La valise égarée
Avant son voyage en Israël pour étudier dans un séminaire, Ruth s’est rendu compte qu’elle n’avait pas de valise. Elle a donc emprunté celle de sa cousine Sarah. Avi, le mari de Sarah, lui précise que c’est une « Lancel » de prix qui leur a été offerte pour leur mariage. Il lui demande d’en prendre grand soin et désire la récupérer trois mois plus tard.
En Israël, Ruth rencontre son cousin Shimon (qui est aussi le cousin de Sarah). Celui-ci part en France et demande à Ruth si elle peut lui prêter une valise. Ruth, qui cherchait de toute façon à faire parvenir à Sarah sa valise, contacte Avi et lui demande si elle peut prêter la valise Lancel à Shimon afin qu’il la lui remette à temps. Avi accepte.
Au cours du voyage, Shimon perd cette valise dans un taxi et ne se donne même pas la peine d’essayer de la retrouver.
Qui est responsable ? Qui doit rembourser la valise ?
Réponse:
Mots clefs:
Shomer: le gardien.
Shoel: l’emprunteur.
Selon la halakha, toute personne ayant emprunté un objet pour l’utiliser (shoel) [Baba Métsia 29] ou ayant reçu un objet à garder (shomer) n’est absolument pas autorisée à le transmettre à une tierce personne (Baba Métsia 36).
La raison en est que le propriétaire craint un dommage qui les mènera, lui et le shomer, à se présenter devant le Beth din. Au cas où le Beth din lui donne la possibilité de jurer pour s’acquitter, il craint de faire un faux serment. Si le shomer a enfreint cette loi, la responsabilité de rembourser l’objet reposera sur lui.
Dans le cas où l’objet a été remis à une personne à laquelle le propriétaire donne souvent ses affaires à garder ou les lui prête habituellement, nous considérons cette personne digne de confiance. Aussi, il aura le droit de lui remettre l’objet qu’il a emprunté ou gardé sans demander l’autorisation du propriétaire ; en cas de dommage à l’objet, il devra se défendre au Beth din directement contre cette personne.
Cependant, si le deuxième utilisateur s’est révélé fautif et ne peut pas payer le dégât, les avis sont partagés quant à la responsabilité du premier shomer.

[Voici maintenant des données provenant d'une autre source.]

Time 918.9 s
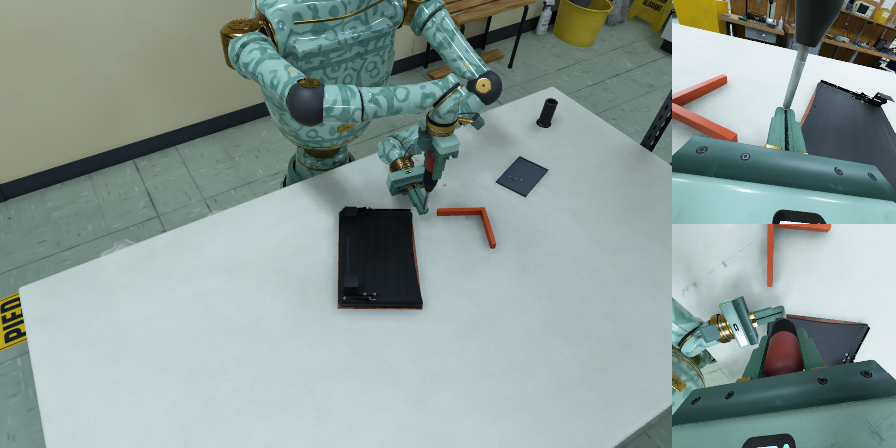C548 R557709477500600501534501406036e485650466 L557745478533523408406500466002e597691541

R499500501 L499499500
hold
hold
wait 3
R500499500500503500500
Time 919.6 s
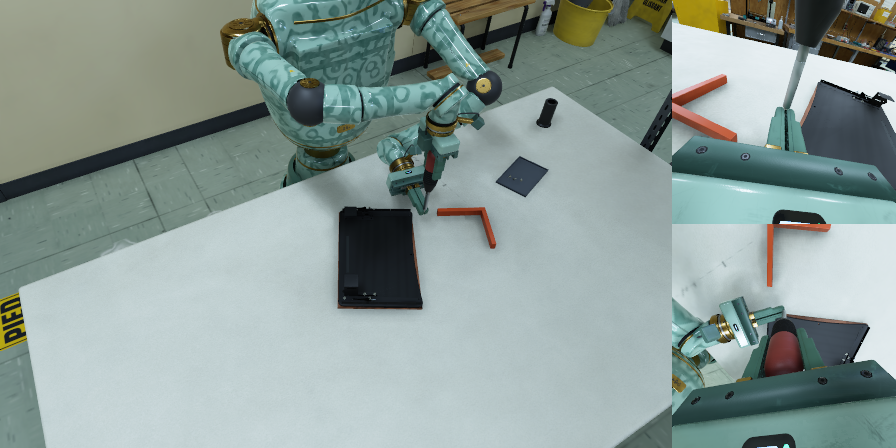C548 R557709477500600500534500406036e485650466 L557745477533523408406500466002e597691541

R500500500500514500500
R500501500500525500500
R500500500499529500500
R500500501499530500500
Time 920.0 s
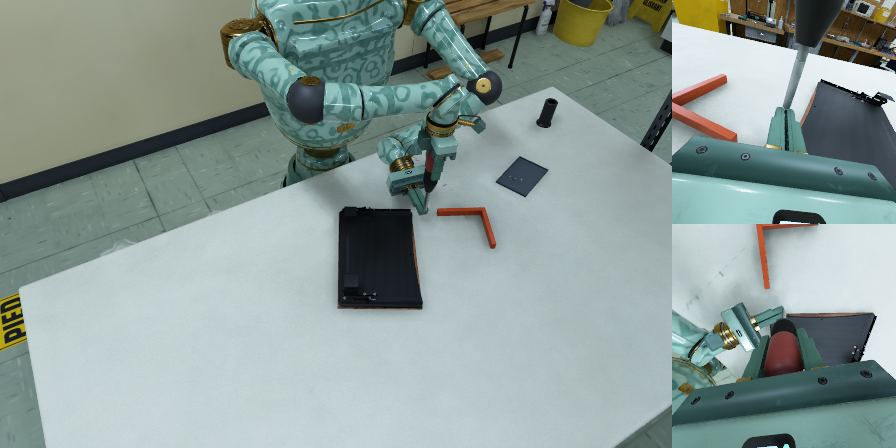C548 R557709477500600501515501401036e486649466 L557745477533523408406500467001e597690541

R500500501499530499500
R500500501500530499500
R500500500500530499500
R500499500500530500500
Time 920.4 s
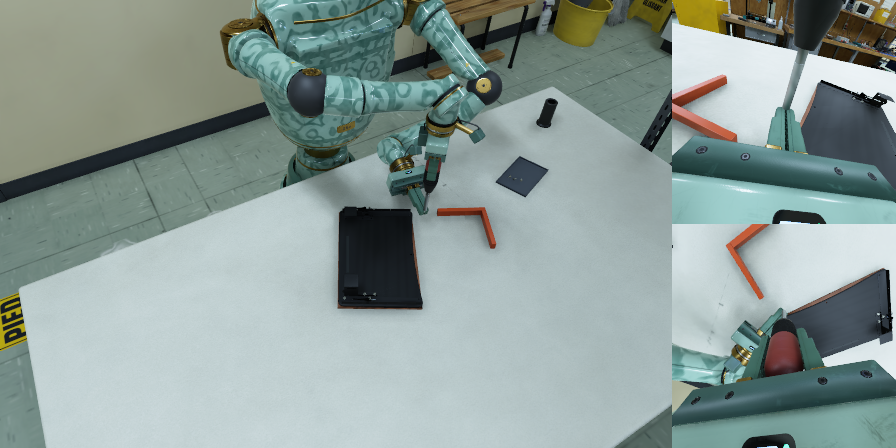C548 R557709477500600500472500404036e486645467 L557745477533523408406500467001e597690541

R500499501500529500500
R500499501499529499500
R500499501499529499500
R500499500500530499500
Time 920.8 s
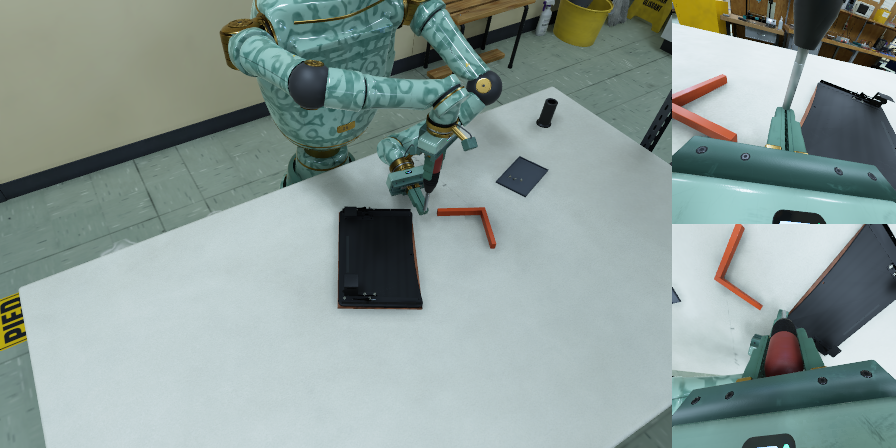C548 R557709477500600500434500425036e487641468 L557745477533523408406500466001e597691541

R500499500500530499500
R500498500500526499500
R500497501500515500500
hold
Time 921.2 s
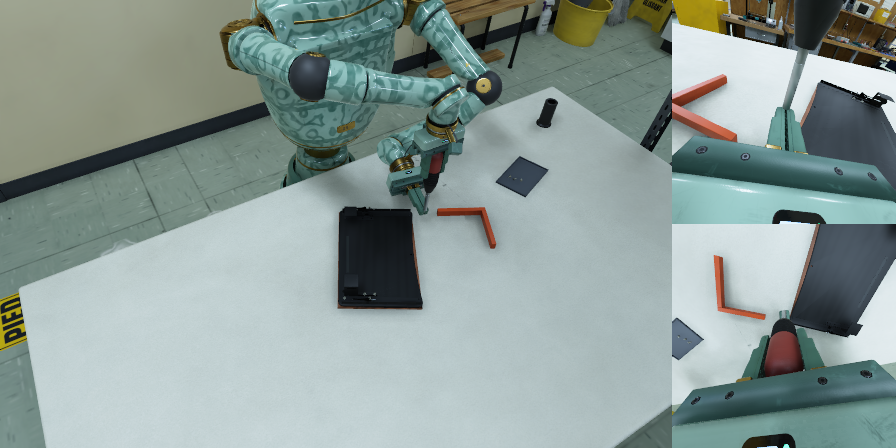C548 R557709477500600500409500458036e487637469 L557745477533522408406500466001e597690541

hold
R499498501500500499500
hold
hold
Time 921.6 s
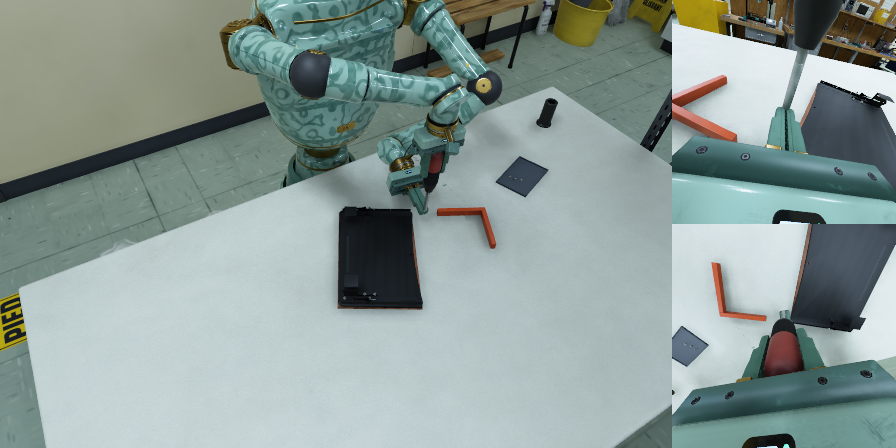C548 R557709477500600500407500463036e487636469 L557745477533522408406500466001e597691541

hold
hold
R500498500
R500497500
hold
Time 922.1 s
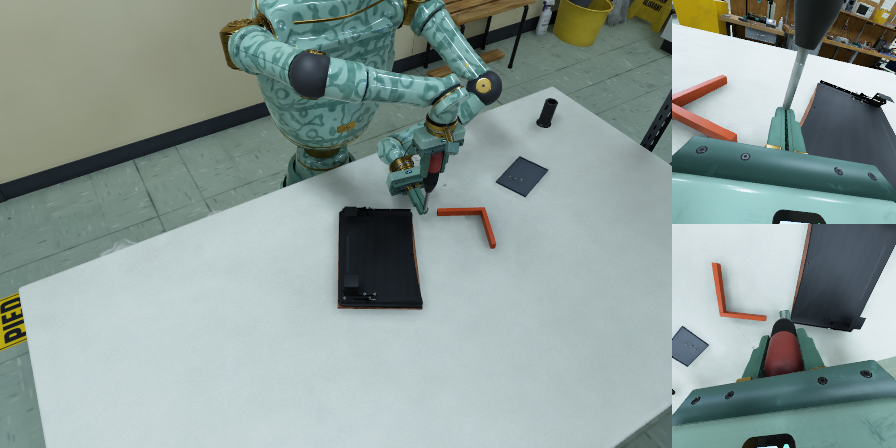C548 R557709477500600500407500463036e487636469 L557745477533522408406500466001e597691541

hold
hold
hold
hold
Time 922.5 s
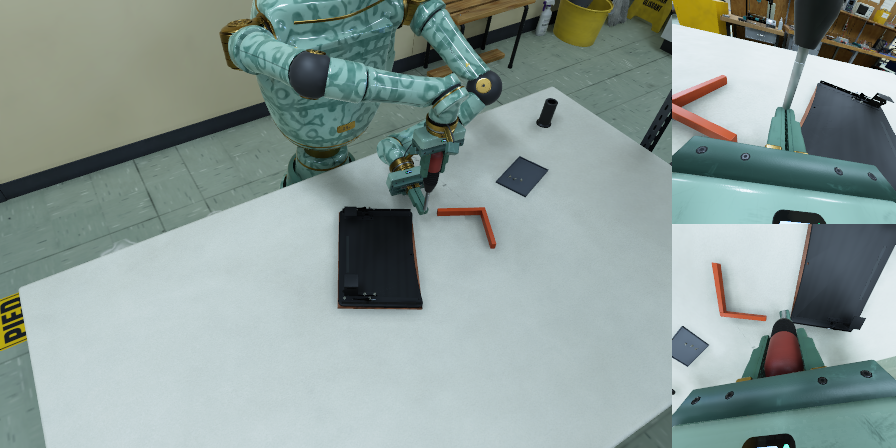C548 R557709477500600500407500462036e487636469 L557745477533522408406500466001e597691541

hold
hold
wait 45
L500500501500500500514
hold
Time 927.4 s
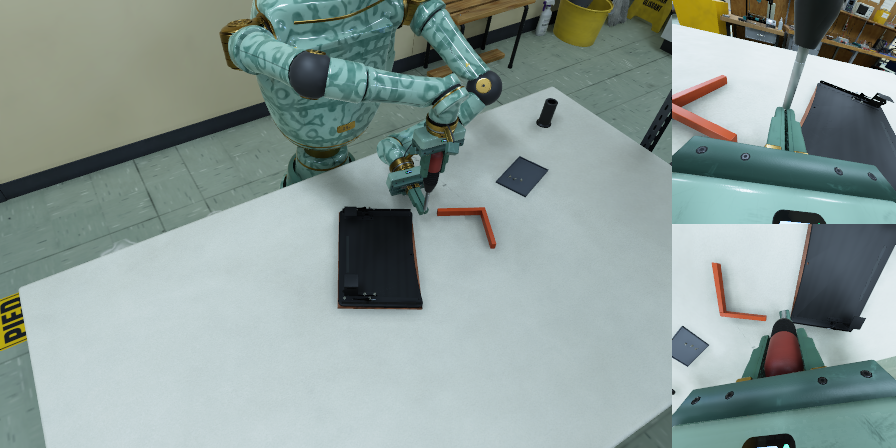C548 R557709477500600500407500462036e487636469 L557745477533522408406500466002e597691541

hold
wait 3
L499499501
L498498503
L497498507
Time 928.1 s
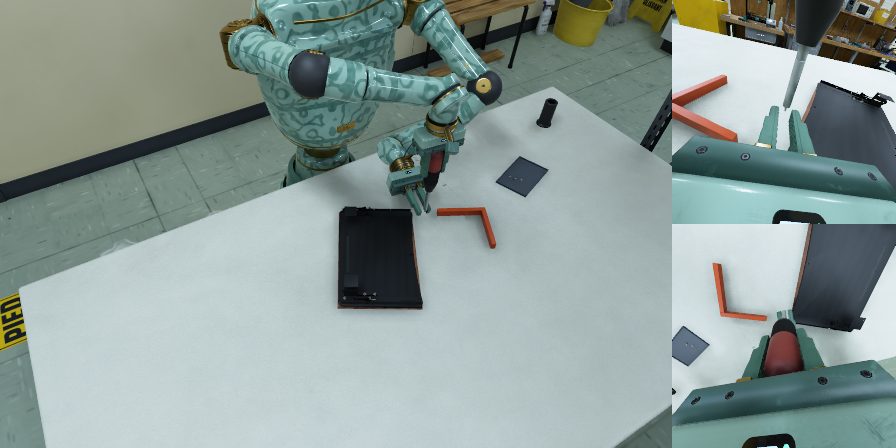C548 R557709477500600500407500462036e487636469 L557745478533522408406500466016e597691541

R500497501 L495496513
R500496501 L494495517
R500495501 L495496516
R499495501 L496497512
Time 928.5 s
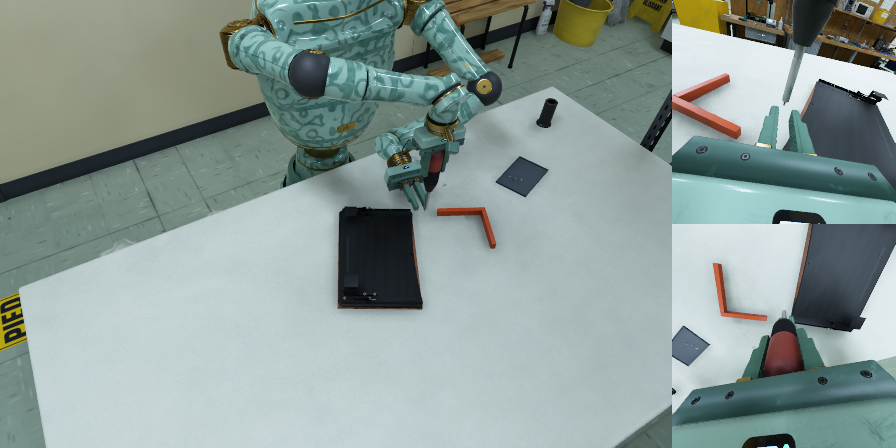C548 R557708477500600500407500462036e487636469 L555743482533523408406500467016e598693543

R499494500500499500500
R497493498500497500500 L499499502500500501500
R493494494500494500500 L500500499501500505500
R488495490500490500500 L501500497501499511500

Le Choul’han Aroukh (’Hochen Michpat 291, 24) rapporte l’avis du Rambam qui déresponsabilise le premier shomer, tandis que le Rama ajoute l’avis de Rabbénou Tam qui considère que le premier shomer est tenu de rembourser (voir Ketsot Hahoshen et Netivot Hamishpat qui appliquent cet alinéa à notre cas).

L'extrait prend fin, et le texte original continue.